Certainly the most amusing sideshow in city politics this summer has been the effort to develop a massive parcel near Kino Parkway and Interstate 10. KB Home, which recently acquired the property, wants to plop down a subdivision on 240 acres while dishing off chunks of land to Eastbourne Investments Ltd. for commercial development, and the UA for a biosciences park. The shell game starts to get complicated, because the biosciences park deal rests on the ability of the UA to finagle a land swap that allows KB to build homes out at the southeast-side tech park, provided the city can annex the property, which in turn seems to ride on whether potable water will be used on a golf course at the UA's planned resort.

But Eastbourne has been whining that it can't possibly make the Kino deal work without a big-box store that includes a grocery outlet, which violates the city's big-box ordinance. So this is what commercial development has come to: Even the Starbucks and Borders of this world can't make it without a Wally-Mart anchor. And Wally-Mart can't make it unless they get to undercut union grocery shops.

Welcome to your low-wage clerking future, Tucson!

The entire affair has been a comedy of public-relations disasters, with the climax coming last week when an Eastbourne rep told the Star's Rob O'Dell she knew nothing about a memo that, it later turned out, was a collaborative work between Eastbourne officials and Mayor Bob Walkup's office. Big credibility boost there, gang!

Nonetheless, it appears a deal is in the offing: Eastbourne is going to get its variance, allowing the big-box grocery to move in.
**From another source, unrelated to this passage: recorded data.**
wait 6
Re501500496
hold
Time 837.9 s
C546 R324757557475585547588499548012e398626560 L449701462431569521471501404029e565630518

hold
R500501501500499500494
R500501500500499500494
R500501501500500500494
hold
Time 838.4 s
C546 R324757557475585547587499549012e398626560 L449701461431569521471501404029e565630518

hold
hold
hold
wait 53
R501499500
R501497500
In exchange, they'll kick in somewhere around a half-million in job-training dollars, which will help people learn how to work cash registers and computers to manage inventory, according to Ward 5 Councilman Steve Leal.
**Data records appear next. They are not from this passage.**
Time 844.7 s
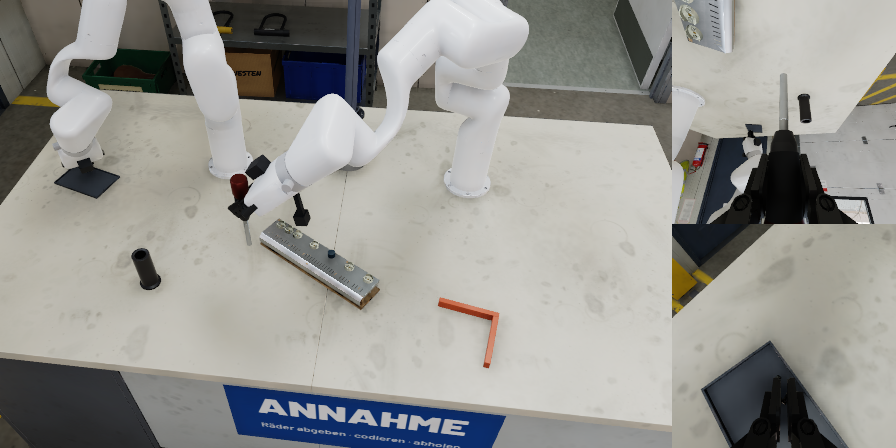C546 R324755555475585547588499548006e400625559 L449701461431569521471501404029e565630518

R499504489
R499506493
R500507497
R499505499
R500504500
Still to come: How much money the city can squeeze out of KB Homes for school construction.


Voters are on the march already. Pima County Recorder F. Ann Rodriguez told The Skinny that as of Monday, Aug. 14, 23,254 voters had asked to vote by mail in the Sept. 12 primary.

Most of those voters are in Congressional District 8, where 10,452 voters have requested Democratic ballots, and 8,678 voters have requested Republican ballots.
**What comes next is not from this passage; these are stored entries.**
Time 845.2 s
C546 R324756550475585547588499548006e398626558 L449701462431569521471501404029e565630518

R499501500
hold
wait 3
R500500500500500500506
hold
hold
Early voting now accounts for about half of the ballots cast in local elections. Much of that is driven by candidates, who invite supporters to fill out cards that the campaigns then drop off en masse at the County Recorder's Office. That way, they can track the early ballots and make sure their literature and phone calls hit at the same time as the early ballots.

Which candidates are delivering the most early-ballot requests this year? Rodriguez says it's Gabby Giffords and Patty Weiss on the Democratic side, and Mike Hellon, with a smattering of Randy Graf, on the GOP side. She hadn't seen anything from Republican Steve Huffman yet--which is kinda odd, given that Huffman has led the fundraising race among the GOP candidates. What's he waiting for? Is he saving all that money for the general election? Because he might not make it that far.

To request your early ballot, call 740-4330.


Still trying to decide which candidate you're supporting in the Congressional District 8 primary? Arizona Illustrated is hosting debates featuring all the candidates over the next two weeks.

Republican candidates Frank Antenori, Randy Graf, Mike Hellon, Steve Huffman and Mike Jenkins square off this Friday, Aug. 18, in a special one-hour edition of Arizona Illustrated beginning at 6:30 p.m. on KUAT Channel 6. Moderators are Arizona Illustrated's Bill Buckmaster, Skinny scribe Jim Nintzel and Ann Brown of the Arizona Daily Star.

The following Friday, Aug. 25, will feature Democratic candidates Gabrielle Giffords, Bill Johnson, Jeff Latas, Alex Rodriguez, Francine Shacter and Patty Weiss. Moderator Buckmaster will be joined by Mark Kimble of the Tucson Citizen and Ernesto Portillo Jr. of the Arizona Daily Star. The one-hour special will also start at 6:30 p.m.